アゼルバイジャンGP決勝を走り終えて、マシンから降りてきた角田裕毅は、疲労困憊の様子を見せた。 たしかに暑さもあった。だが、その疲れは肉体だけでなく、精神的なものもあったはずだ。 今シーズン初めて、うしろではなく、前を見て戦うレースができ…

 アゼルバイジャンGP決勝を走り終えて、マシンから降りてきた角田裕毅は、疲労困憊の様子を見せた。

 たしかに暑さもあった。だが、その疲れは肉体だけでなく、精神的なものもあったはずだ。

 今シーズン初めて、うしろではなく、前を見て戦うレースができた。しかし、秒差で何台ものマシンが連なるDRS(※)トレインの中でマクラーレン勢に挟まれ、前もうしろも見ながらの緊迫の周回が50周も続いたのだ。

※DRS=Drag Reduction Systemの略。追い抜きをしやすくなるドラッグ削減システム/ダウンフォース抑制システム。



市街地バクーのコースを攻めまくった角田裕毅

「そうですね(笑)......でも、マクラーレンの2台にサンドイッチになっていたので、うしろを見ながらもレースをしていました。ひとつのミスも許されない状況のなかだったんですけど、最後までミスなく走りきれたのがよかったと思います」

 金曜の予選では渾身のアタックで今季初のQ3に進出し、8番グリッドからのスタート。

 このバクーに投入した薄い前後ウイングの効果で、ストレートスピードはライバルと同等レベルになった。アルファタウリが伝統的に得意としてきた低速コーナーでは、空力に大きく頼ることなく走る。

「正直、ここまでパフォーマンスがあるとは思っていなかった。弱点だったストレート速度の遅さを、英国ビスターの空力部門のみんなが懸命に改善してアップグレードを持ち込んでくれて、マシンをコンペティティブにしてくれた。

 この結果はとてもうれしいですし、今後に向けてワクワクしています。今年初めてほかのチームと同じようなスピードで走れているので、そこはレースに向けてもいいなと思います。スプリントレースや決勝でも戦えそうですし、楽しみです」

 残念ながら土曜のスプリントレースは、1周目の混乱のなかでチームメイトと接触してダメージを負い、リタイアを余儀なくされてしまった。チームにとってまったく利益にならない強引なドライビングに怒りをにじませながらも、角田はすぐに頭を切り替えた。

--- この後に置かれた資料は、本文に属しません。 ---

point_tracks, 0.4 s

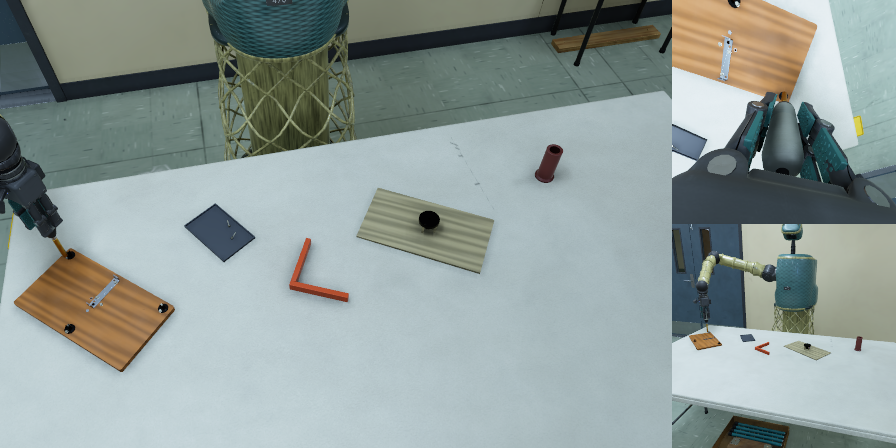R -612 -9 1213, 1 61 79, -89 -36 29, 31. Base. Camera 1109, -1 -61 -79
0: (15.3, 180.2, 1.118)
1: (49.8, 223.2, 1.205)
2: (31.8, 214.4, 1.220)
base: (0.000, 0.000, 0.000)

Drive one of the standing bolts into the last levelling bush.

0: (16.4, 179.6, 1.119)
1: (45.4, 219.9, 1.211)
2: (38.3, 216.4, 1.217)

「僕らは決勝でのポイント獲得にフォーカスしていましたし、スプリントはそれほど重視していませんでしたけど、ここで走るのはタイヤのデグラデーションを見るうえでもかなり重要な機会だった。なので、僕にとっては大きなロスです。でも、気持ちをリセットして、明日のレースで最大限にチャンスを生かせるように頑張りたいと思います」

【ピアストリとのバトルは圧巻】

 決勝のスタートではやや出遅れ、マシン性能に優るジョージ・ラッセル(メルセデスAMG)とランス・ストロール(アストンマーティン)に先行を許してしまった。だが、無駄な争いを避けたという意味では悪い判断ではなかった。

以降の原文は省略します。